ProPride Weight Distribution Jack Upgrade

Recently I posted a 25,000 mile update on our ProPride trailer hitch along with some maintenance tips. This got me to thinking about something I have wanted to do for about 3 years — replace the Weight Distribution Jacks that came with the hitch. This new version, which ProPride calls the v2 WD Jack (version 2) was released about 8 years after we purchased our hitch.

ProPride now includes the v2 jacks with a new hitch. The original version 1 jacks are no longer sold by the company, although they still have repair parts for them.

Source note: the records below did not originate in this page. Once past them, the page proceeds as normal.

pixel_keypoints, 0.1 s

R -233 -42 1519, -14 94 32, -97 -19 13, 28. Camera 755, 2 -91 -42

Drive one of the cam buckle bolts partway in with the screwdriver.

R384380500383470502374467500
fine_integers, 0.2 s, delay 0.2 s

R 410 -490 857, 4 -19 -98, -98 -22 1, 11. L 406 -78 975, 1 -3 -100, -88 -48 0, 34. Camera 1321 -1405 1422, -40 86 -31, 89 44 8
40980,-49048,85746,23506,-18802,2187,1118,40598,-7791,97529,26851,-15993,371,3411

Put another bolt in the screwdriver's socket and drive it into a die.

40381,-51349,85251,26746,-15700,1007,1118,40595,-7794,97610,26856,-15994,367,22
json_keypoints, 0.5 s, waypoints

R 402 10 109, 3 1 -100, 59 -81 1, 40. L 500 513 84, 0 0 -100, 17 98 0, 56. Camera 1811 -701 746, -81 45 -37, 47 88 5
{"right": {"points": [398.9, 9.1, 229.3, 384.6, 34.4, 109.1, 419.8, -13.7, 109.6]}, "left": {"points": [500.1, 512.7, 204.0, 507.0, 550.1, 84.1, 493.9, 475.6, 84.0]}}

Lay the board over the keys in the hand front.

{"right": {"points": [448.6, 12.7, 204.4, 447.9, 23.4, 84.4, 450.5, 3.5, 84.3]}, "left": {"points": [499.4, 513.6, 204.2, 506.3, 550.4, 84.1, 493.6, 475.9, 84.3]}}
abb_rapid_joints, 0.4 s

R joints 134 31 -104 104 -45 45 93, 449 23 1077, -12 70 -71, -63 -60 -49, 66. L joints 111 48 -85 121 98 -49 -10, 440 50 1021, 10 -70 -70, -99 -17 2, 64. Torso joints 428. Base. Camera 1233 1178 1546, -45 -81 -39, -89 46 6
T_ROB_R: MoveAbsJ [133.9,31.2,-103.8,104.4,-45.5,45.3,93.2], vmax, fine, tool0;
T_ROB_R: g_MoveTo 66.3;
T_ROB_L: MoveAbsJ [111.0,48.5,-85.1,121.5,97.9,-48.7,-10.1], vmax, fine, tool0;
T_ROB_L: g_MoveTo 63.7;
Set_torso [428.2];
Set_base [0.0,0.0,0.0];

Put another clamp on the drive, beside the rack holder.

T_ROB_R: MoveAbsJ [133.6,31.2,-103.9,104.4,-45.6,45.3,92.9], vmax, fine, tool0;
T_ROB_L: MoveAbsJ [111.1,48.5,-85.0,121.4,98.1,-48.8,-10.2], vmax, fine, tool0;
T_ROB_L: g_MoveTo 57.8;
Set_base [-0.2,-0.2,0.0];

Why did I wait 3 years? Because there was nothing really wrong with the originals, other than it was somewhat difficult to remove the plastic propane tank cover. The old jacks did have a couple other idiosyncrasies, but they we’re deal breakers for me.

In this post I’ll discuss the installation of these new WD Jacks, which has already been a great upgrade. It will probably only interest those owners of ProPride hitches with the original version 1 WD Jacks, but some folks may appreciate my approach to solving problems. 

But first a few preliminary comments for the uninitiated —

What is a Weight Distribution Hitch?

The ProPride Hitch solves two problems. 

First, unlike almost all other hitches on the market, it eliminates trailer sway 

Trailer sway is when a towed trailer moves from side to side. I discussed it back in 2013 in this article, How Much Trailer Can You Tow (Part 3).

Trailer sway can be very dangerous resulting in injury or death. This video from ProPride explains how their hitches eliminate trailer sway versus the common types that attempt to  control sway.

Of course the video is also a marketing piece for ProPride. I can unequivocally state that the ProPride hitch works! It eliminates trailer sway. I had towed trailers for over twenty years and had experience sway many times, even with two different Equal-i-zer brand hitches on two different trailers. Over 11 years and 25,000 in all kinds of conditions, to include the often windy deserts we travel in, our Milan has never experienced sway; unlike the Equal-i-zer hitch we towed with for the the first couple of months we owned our current Eclipse Milan RLS26 travel trailer. 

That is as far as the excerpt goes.